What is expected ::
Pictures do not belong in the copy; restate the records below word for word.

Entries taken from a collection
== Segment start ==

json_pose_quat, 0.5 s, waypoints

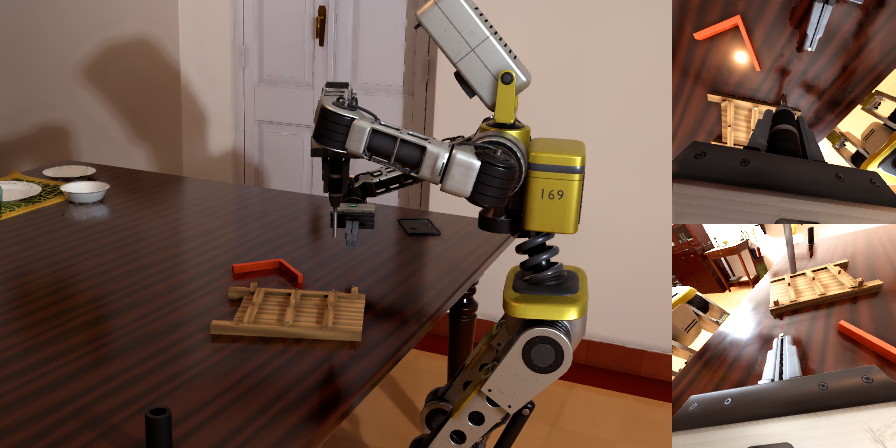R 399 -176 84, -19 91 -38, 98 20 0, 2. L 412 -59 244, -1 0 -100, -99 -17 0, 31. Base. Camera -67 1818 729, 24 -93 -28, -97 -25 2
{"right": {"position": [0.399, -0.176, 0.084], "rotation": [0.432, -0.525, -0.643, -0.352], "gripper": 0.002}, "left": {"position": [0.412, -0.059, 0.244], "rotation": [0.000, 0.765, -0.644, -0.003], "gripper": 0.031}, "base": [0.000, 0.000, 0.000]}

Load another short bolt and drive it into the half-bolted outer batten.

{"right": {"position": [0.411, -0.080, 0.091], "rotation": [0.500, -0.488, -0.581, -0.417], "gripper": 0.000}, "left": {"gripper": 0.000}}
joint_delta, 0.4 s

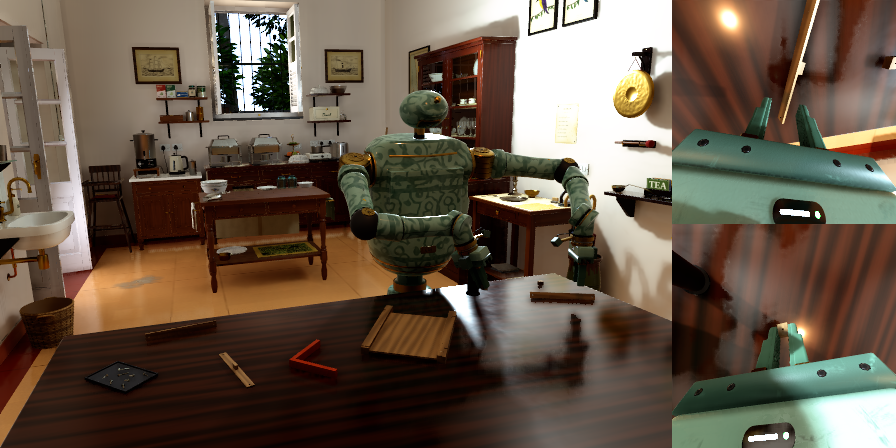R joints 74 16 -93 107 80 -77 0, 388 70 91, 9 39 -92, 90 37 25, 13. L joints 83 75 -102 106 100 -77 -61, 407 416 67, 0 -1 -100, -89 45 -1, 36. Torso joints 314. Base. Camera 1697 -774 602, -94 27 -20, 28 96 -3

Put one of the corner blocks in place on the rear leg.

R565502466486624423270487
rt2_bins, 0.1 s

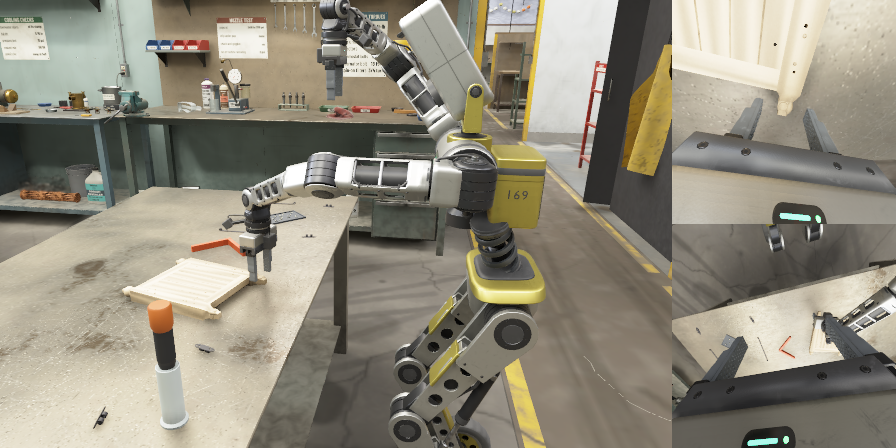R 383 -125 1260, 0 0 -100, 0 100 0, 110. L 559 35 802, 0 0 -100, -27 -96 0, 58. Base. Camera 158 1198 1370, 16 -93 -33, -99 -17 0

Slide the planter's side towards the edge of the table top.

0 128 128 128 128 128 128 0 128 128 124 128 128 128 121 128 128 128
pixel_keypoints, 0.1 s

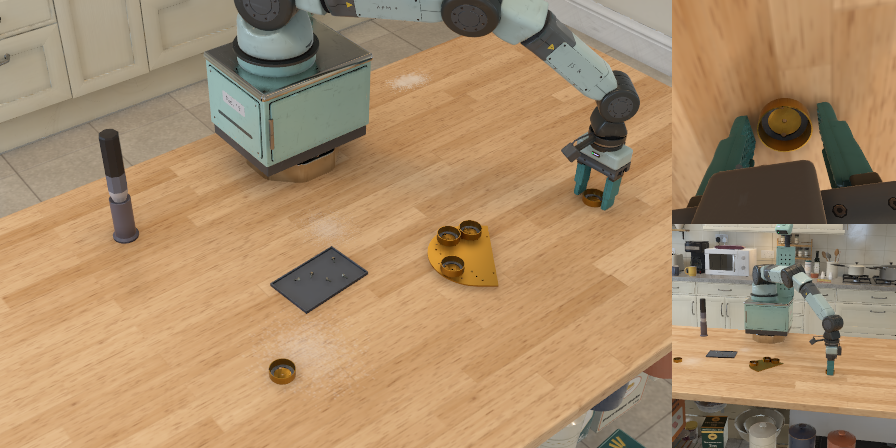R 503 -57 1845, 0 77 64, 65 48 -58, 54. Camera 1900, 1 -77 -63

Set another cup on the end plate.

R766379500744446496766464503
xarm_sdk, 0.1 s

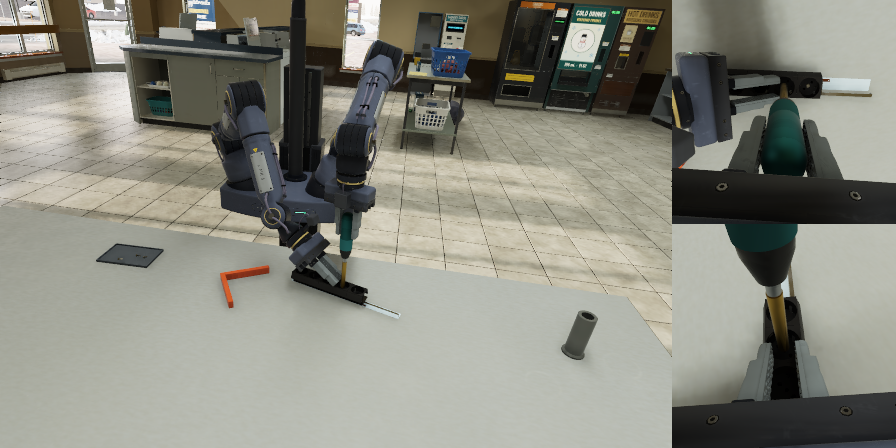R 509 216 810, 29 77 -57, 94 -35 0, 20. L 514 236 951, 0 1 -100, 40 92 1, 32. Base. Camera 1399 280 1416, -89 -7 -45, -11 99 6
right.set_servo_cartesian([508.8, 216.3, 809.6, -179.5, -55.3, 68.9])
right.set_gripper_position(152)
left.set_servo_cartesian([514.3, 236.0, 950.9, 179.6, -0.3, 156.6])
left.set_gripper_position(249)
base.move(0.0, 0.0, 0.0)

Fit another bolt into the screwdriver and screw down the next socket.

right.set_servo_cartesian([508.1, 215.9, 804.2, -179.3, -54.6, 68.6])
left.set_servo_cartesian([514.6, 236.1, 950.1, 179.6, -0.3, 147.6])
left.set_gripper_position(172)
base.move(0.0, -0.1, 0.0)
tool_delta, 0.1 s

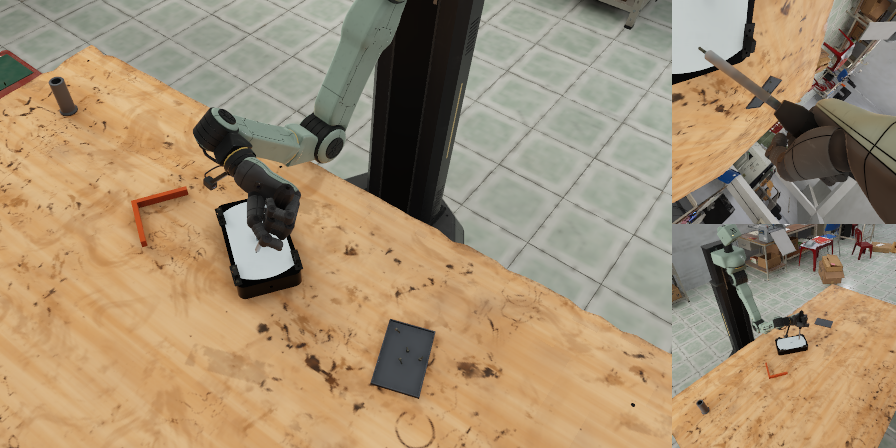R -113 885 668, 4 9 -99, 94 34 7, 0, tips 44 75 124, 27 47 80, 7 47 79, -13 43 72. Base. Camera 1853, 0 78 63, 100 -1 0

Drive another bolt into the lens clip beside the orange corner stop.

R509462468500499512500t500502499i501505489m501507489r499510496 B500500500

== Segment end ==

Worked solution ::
json_pose_quat, 0.5 s, waypoints

R 399 -176 84, -19 91 -38, 98 20 0, 2. L 412 -59 244, -1 0 -100, -99 -17 0, 31. Base. Camera -67 1818 729, 24 -93 -28, -97 -25 2
{"right": {"position": [0.399, -0.176, 0.084], "rotation": [0.432, -0.525, -0.643, -0.352], "gripper": 0.002}, "left": {"position": [0.412, -0.059, 0.244], "rotation": [0.000, 0.765, -0.644, -0.003], "gripper": 0.031}, "base": [0.000, 0.000, 0.000]}

Load another short bolt and drive it into the half-bolted outer batten.

{"right": {"position": [0.411, -0.080, 0.091], "rotation": [0.500, -0.488, -0.581, -0.417], "gripper": 0.000}, "left": {"gripper": 0.000}}
joint_delta, 0.4 s

R joints 74 16 -93 107 80 -77 0, 388 70 91, 9 39 -92, 90 37 25, 13. L joints 83 75 -102 106 100 -77 -61, 407 416 67, 0 -1 -100, -89 45 -1, 36. Torso joints 314. Base. Camera 1697 -774 602, -94 27 -20, 28 96 -3

Put one of the corner blocks in place on the rear leg.

R565502466486624423270487
rt2_bins, 0.1 s

R 383 -125 1260, 0 0 -100, 0 100 0, 110. L 559 35 802, 0 0 -100, -27 -96 0, 58. Base. Camera 158 1198 1370, 16 -93 -33, -99 -17 0

Slide the planter's side towards the edge of the table top.

0 128 128 128 128 128 128 0 128 128 124 128 128 128 121 128 128 128
pixel_keypoints, 0.1 s

R 503 -57 1845, 0 77 64, 65 48 -58, 54. Camera 1900, 1 -77 -63

Set another cup on the end plate.

R766379500744446496766464503
xarm_sdk, 0.1 s

R 509 216 810, 29 77 -57, 94 -35 0, 20. L 514 236 951, 0 1 -100, 40 92 1, 32. Base. Camera 1399 280 1416, -89 -7 -45, -11 99 6
right.set_servo_cartesian([508.8, 216.3, 809.6, -179.5, -55.3, 68.9])
right.set_gripper_position(152)
left.set_servo_cartesian([514.3, 236.0, 950.9, 179.6, -0.3, 156.6])
left.set_gripper_position(249)
base.move(0.0, 0.0, 0.0)

Fit another bolt into the screwdriver and screw down the next socket.

right.set_servo_cartesian([508.1, 215.9, 804.2, -179.3, -54.6, 68.6])
left.set_servo_cartesian([514.6, 236.1, 950.1, 179.6, -0.3, 147.6])
left.set_gripper_position(172)
base.move(0.0, -0.1, 0.0)
tool_delta, 0.1 s

R -113 885 668, 4 9 -99, 94 34 7, 0, tips 44 75 124, 27 47 80, 7 47 79, -13 43 72. Base. Camera 1853, 0 78 63, 100 -1 0

Drive another bolt into the lens clip beside the orange corner stop.

R509462468500499512500t500502499i501505489m501507489r499510496 B500500500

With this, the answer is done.